I went to bed feeling all confused and mushy again.  Thinking all manner of absurd things.

He timidly suggested that we don’t meet for the time being.  How about we never EVER meet?   Why don’t you just fuck off and lean on some of your other friends like you lent on me for support?  They’ll get sick of you too, bleating and moaning and missing her.

So, why was he writing?   He asked for his full name to be removed from the blog which I did ..then I re-read his letter.  It was all about him.  Blah fucking blah about his coming out and how much I meant to him.  Bullshit.  If I had meant anything to him he wouldn’t have contacted me.  Not once did he enquire about my continuing health problem..not once.  The more I thought about it the more annoyed I became.

He asked after the ‘darling’ little dog which nearly made me PUKE.

So, I called him and left a long message on his phone.  I told him never ever to contact me again.  That his mate had emailed me from Mt. Kisco to tell me that he was laughing at me with Jake and other friends behind my back.  That I hated him.  I wanted him to hear my voice.  That I meant what I was saying.  That I am serious.  Like when you call your dealer and tell them to lose your number.  Like when you tell your friends that you are not coming out for a drink.

The funny thing was he didn’t want to demonize me..well Jake, that’s very reassuring.   I am having NO TROUBLE demonizing YOU.

So annoying!  I had been really getting my head together.

Saw George Clooney, said Hi.  He seemed to remember me from the evening Sharon introduced us at Chateau Marmont.
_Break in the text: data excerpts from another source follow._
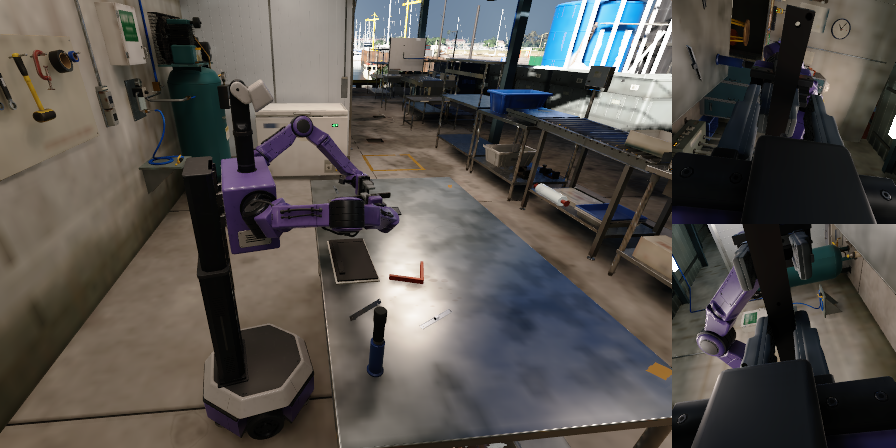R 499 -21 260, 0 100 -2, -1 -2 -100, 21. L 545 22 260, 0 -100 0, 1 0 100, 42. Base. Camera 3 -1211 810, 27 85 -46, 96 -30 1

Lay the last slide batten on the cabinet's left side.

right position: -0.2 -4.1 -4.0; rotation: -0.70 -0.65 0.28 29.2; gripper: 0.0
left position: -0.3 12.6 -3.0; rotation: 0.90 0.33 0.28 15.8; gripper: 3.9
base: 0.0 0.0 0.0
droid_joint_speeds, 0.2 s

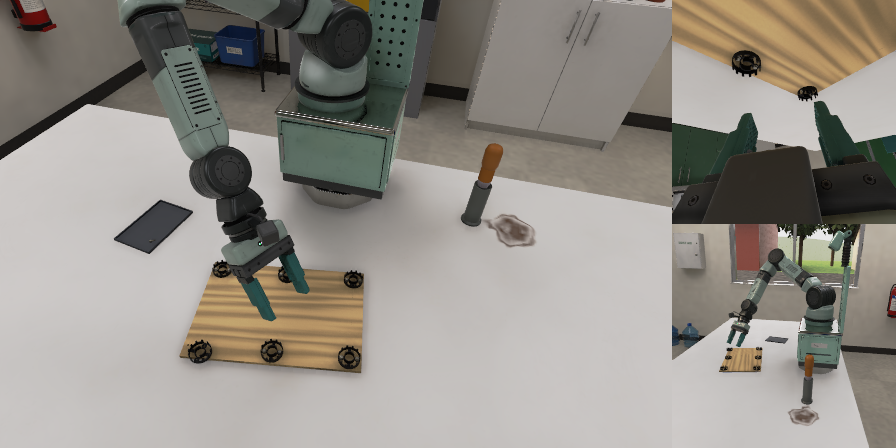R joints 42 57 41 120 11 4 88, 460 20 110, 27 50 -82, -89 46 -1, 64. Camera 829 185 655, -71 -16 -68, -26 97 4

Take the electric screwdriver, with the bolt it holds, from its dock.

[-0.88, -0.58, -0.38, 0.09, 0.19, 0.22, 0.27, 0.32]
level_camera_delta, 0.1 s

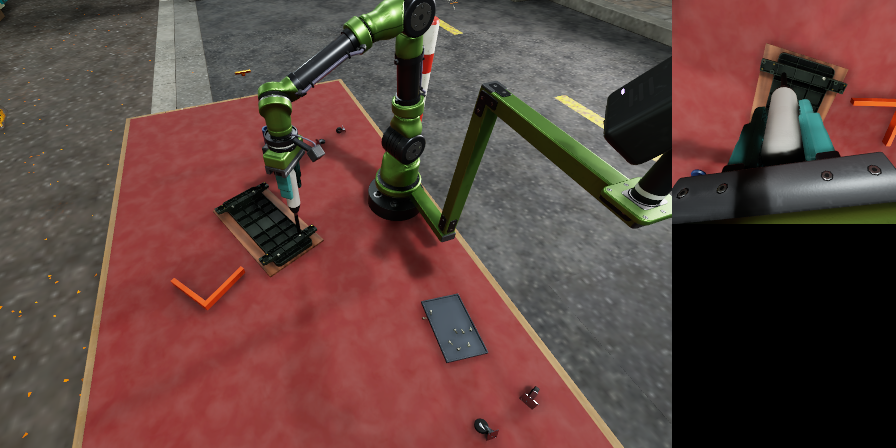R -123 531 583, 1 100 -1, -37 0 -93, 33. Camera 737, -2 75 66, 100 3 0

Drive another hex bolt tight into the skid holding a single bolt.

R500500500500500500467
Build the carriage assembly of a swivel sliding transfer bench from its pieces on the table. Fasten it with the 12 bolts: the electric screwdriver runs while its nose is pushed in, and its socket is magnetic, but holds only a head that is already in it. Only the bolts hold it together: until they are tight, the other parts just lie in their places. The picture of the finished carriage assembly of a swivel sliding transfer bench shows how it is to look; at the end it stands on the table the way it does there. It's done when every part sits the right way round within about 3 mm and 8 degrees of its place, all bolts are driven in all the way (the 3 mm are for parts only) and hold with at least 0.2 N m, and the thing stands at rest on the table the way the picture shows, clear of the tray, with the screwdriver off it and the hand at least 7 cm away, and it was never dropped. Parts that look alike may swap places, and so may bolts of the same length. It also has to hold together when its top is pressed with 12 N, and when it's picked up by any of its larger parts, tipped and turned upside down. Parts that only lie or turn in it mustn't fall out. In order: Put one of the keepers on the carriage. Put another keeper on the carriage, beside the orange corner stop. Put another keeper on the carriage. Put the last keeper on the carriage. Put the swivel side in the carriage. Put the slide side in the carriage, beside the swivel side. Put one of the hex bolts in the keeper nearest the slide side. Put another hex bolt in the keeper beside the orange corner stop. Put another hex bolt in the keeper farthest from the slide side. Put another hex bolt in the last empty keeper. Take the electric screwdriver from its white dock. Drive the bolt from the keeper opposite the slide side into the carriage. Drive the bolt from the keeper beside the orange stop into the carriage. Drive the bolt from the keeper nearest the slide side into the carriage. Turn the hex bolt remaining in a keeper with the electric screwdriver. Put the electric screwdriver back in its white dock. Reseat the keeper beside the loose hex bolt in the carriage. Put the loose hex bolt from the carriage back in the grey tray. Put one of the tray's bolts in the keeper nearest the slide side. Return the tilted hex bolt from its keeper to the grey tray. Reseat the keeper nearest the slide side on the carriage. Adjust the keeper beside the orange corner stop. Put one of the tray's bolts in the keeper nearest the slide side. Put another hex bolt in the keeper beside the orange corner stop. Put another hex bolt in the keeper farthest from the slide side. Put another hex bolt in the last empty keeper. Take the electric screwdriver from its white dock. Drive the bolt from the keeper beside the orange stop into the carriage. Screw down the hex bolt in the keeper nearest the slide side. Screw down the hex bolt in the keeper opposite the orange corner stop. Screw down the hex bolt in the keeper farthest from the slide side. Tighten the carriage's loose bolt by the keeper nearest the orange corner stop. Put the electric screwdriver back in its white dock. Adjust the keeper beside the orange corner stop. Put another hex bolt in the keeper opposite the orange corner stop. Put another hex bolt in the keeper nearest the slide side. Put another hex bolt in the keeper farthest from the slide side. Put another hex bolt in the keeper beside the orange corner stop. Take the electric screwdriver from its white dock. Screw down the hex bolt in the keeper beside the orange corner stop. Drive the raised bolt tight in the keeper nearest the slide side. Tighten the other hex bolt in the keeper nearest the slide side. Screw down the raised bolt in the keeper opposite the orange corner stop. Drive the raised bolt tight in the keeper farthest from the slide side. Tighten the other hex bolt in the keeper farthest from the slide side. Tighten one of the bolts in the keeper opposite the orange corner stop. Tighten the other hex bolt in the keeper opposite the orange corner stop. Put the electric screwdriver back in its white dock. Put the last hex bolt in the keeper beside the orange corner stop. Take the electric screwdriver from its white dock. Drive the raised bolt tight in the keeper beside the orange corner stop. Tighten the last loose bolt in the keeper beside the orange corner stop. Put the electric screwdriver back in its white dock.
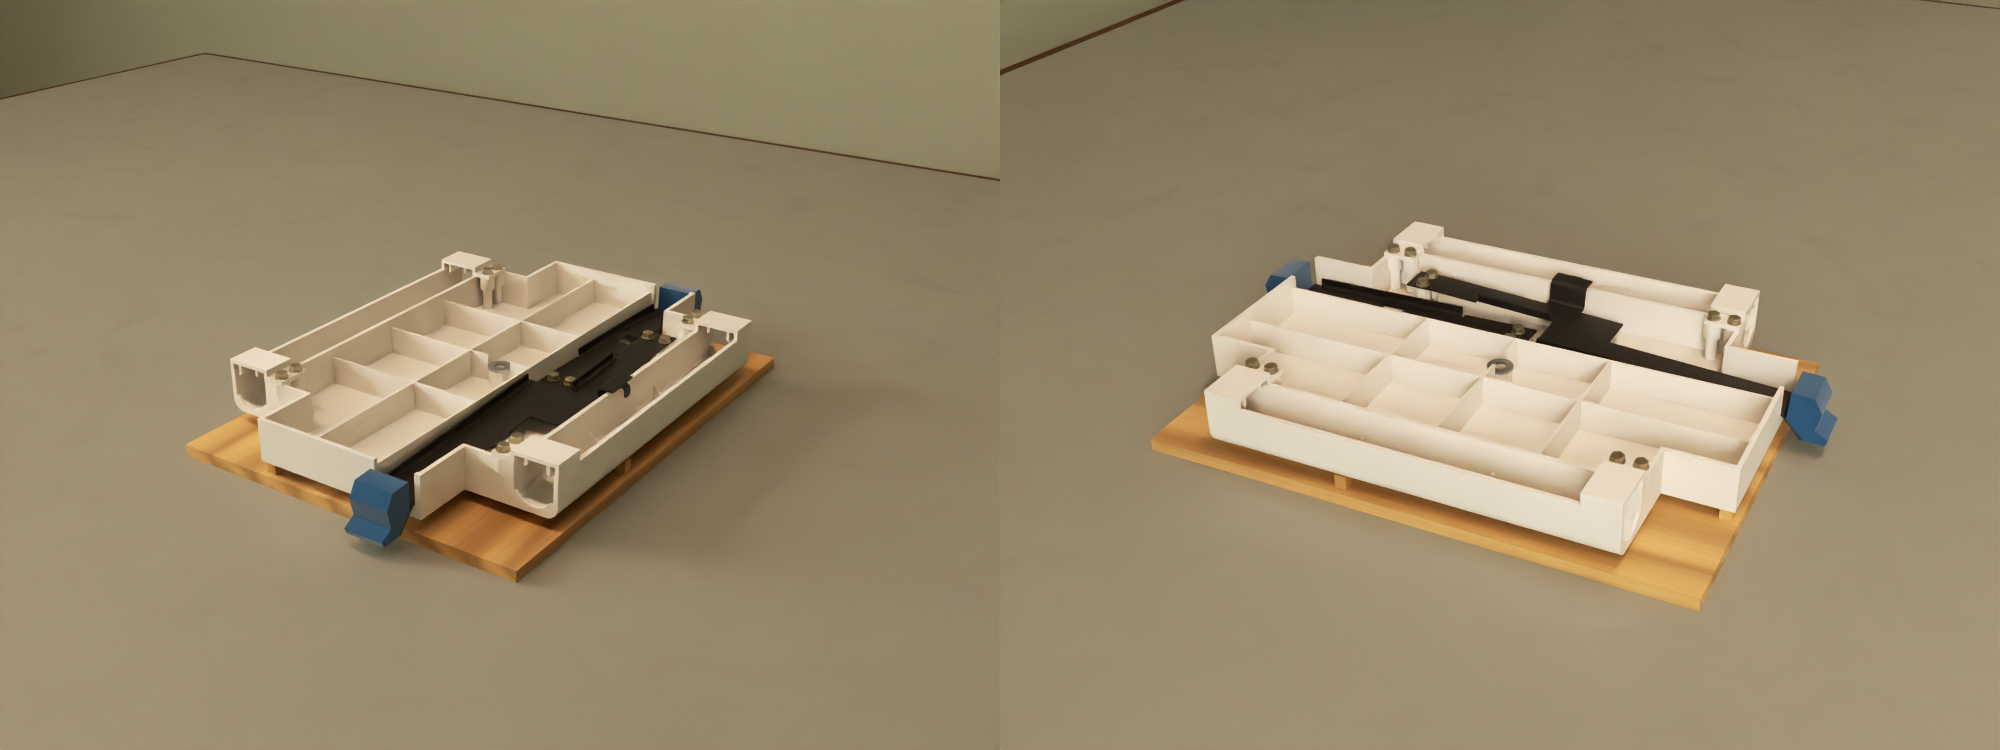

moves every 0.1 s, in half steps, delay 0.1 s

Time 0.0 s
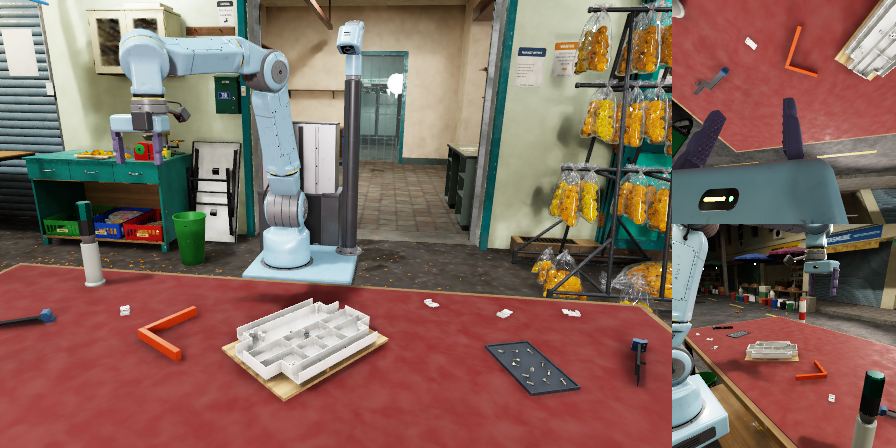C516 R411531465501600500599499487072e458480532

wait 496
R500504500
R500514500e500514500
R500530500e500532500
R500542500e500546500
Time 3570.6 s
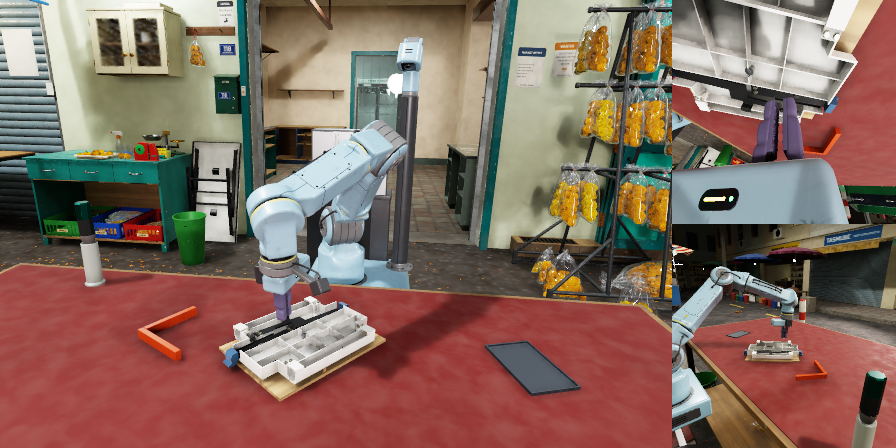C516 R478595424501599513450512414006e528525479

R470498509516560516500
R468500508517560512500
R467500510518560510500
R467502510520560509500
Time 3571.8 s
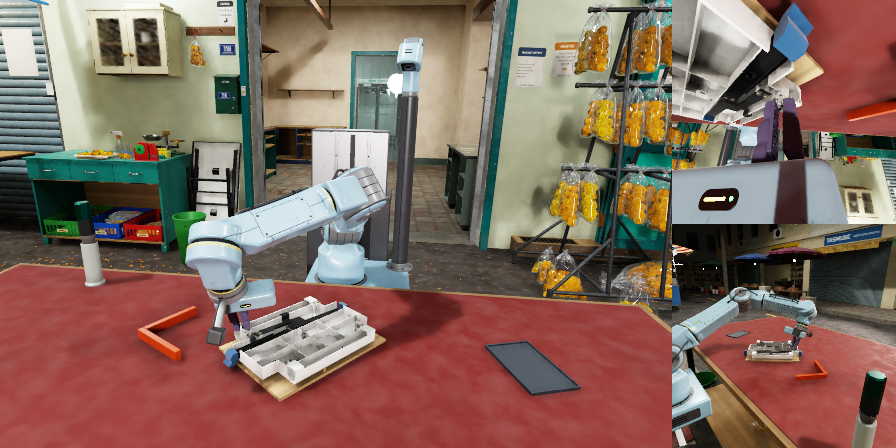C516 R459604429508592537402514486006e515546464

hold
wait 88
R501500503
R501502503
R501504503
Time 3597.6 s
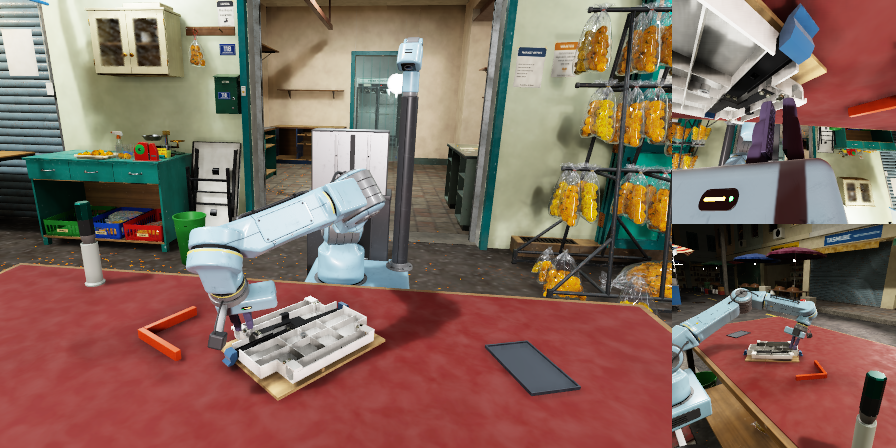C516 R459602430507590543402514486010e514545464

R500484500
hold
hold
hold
Had dinner with Toby at Pace..his steak cost $50.  My soup $8.  I drew these:

Lil Dog in the Snow

I attended my first acting class this evening in a squalid theatre on the east side. Sixteen of us, two of us were over the age of 35, Mary-Elizabeth and me.
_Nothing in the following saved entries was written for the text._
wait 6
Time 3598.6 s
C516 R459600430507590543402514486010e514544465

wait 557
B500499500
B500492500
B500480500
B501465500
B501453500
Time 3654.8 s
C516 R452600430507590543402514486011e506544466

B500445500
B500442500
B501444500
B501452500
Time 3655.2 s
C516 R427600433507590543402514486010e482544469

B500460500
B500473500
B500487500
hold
As I sat listening to the instructor I was so frightened it almost took my breath away.   I had an allergic reaction to the fear.  My throat closing, my face flushed, my knuckles swollen.

I didn’t want to be there.  I didn’t want anyone to see how clumsy and inept I am.

Yet, after a few minutes, I began to feel comfortable and after 30 minutes I was totally at peace.   The instructor encouraged us to make fools of ourselves and I relished the opportunity.  The instructor told us that we would feel insulted, that we shouldn’t THINK.   He told us to ‘go with the feelings’ he insisted that we didn’t manufacture jokes.  That we learn to cut each other slack.  The youngsters didn’t know how to do that-to look after each other.   Mary-Elizabeth and I knew how to make space for the others because we came from a different time in space.

After the first 30 minutes I could no longer hear the internal critic-you know the one-the one who tells you you are a bad writer, bad person for trying.  He looks at me knowingly, with my grand mothers eyes, wanting to know who the fuck I am to think I can TRY.  Who told you that you could TRY?  Could fight back?  Could make art?  Who told you?

WHO?

The others were very cautious of me.   I liked that I understood their caution.  I understood them.  They were so frail and sensitive.  Not the two old farts.  We weren’t frail or sensitive.  We were just having fun.  You could see that they were sniggering at me but I just didn’t care.

I was having a blast.

Some of them, the others, some of them sparkled, some of them were just lousy.  I knew immediately that I was lousy.  I knew I was bad but I didn’t care.  I didn’t have any shame whatsoever this evening.

Tonight the class was about freeing my soul not tethering it to shame.

We poured out onto the cold street laughing and happy.